We recently showed that when multiple stimuli are present, some neurons exhibit activity patterns that fluctuate between those evoked by each stimulus alone [1]. This dynamic code could allow the representation of all stimuli within the same population of neurons. Such fluctuations may be a widespread phenomenon in the brain, but would be overlooked using conventional analysis methods that investigate mean activity pooled across trials. Of particular interest are cases in which the time-and-trial-pooled responses evoked by multiple stimuli appear to reflect the average of the responses to each stimulus presented in isolation. This phenomenon, known as divisive normalization [2], has been observed in visual brain areas such as V1 and MT [3] as well as other sensory and cognitive domains [4, 5, 6, 7, 8, 9]. However, such responses could either reflect a true averaging of the two stimuli/conditions, producing a consistent stable intermediate level of firing on each trial, or could reflect a dynamic code that flexibly shifts between the individual stimuli across trials.

To evaluate neural responses on a single trial basis, the novel statistical approach introduced in Caruso et al. (2018) characterizes the distribution of spike counts elicited in response to two simultaneous stimuli using Bayesian inference. Here we provide a general assessment of the sensitivity and specificity of that approach by simulating known neural responses as benchmark cases. In particular, we investigate how the analysis performs as we parametrically varied the data sample size (number of trials), the mean firing rate of responses, and the difference between spike counts across conditions.

We demonstrate that our approach accurately categorizes synthetic neural data into expected categories. The robustness of the results depends heavily on sample size, as well as on firing rate differences between the two single cue conditions. Importantly, the model performs very well under reasonable experimental values (20 trials per condition, 60% firing rate change between conditions). Finally, we show that that the model gracefully handles datasets that do not exactly match any of the tested hypotheses. These results demonstrate the viability of the analysis method and provide constraints for interpretation of actual neural data.

2 |. EXPERIMENTAL RATIONALE AND PROCEDURES

2.1 |. Neural encoding patterns to be assessed

For simplicity, our approach focused on the case of two simultaneously presented stimuli (dual stimuli) but can be extended to a larger number of stimuli. We consider an experimental setup in which a neuron’s response is recorded in three interleaved conditions: in the presence of a single stimulus “A”, a single stimulus “B”, or both stimuli A and B (“AB”). We considered four possible response distributions to dual stimuli, in relation to the distributions observed when only one stimulus is present (Figure 1).

1. Neurons might respond to only one of the stimuli, and do so consistently (i.e respond to the same one) across trials. One way this could occur would be if only one stimulus is located in a neuron’s receptive field, but it might also apply when both stimuli are in the receptive field (sometimes referred to as a winner-take-all encoding). We label this possibility “single”.

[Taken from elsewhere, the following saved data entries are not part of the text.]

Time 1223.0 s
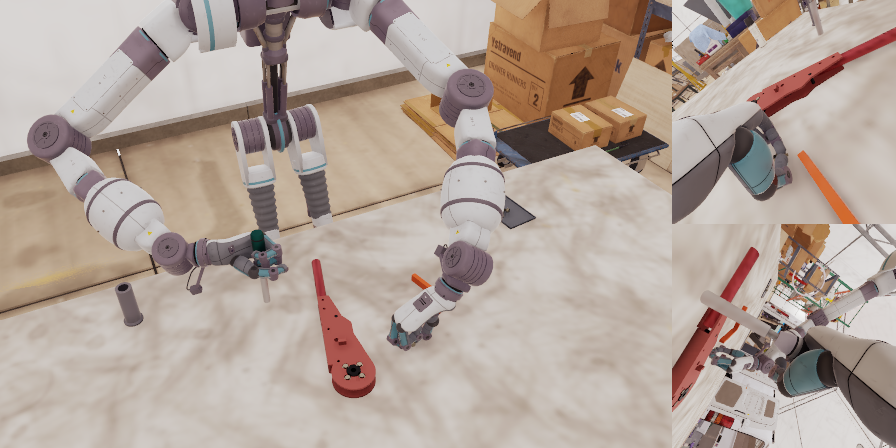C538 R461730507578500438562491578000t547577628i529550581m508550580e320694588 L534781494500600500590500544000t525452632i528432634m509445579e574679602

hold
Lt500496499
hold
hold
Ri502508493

2. The responses to dual stimuli might be greater than the maximum or less than the minimum of the single-stimulus responses. This category includes enhancement/summation, as well as suppression of the response to one stimulus by another. We refer to this case as “outside”.

3. The responses to dual stimuli are a consistent weighted average of the responses evoked by each stimulus alone. Here, the dual stimulus responses are between the bounds set by the two single stimulus responses, and cluster around a stable intermediate value. We refer to this case as “intermediate”.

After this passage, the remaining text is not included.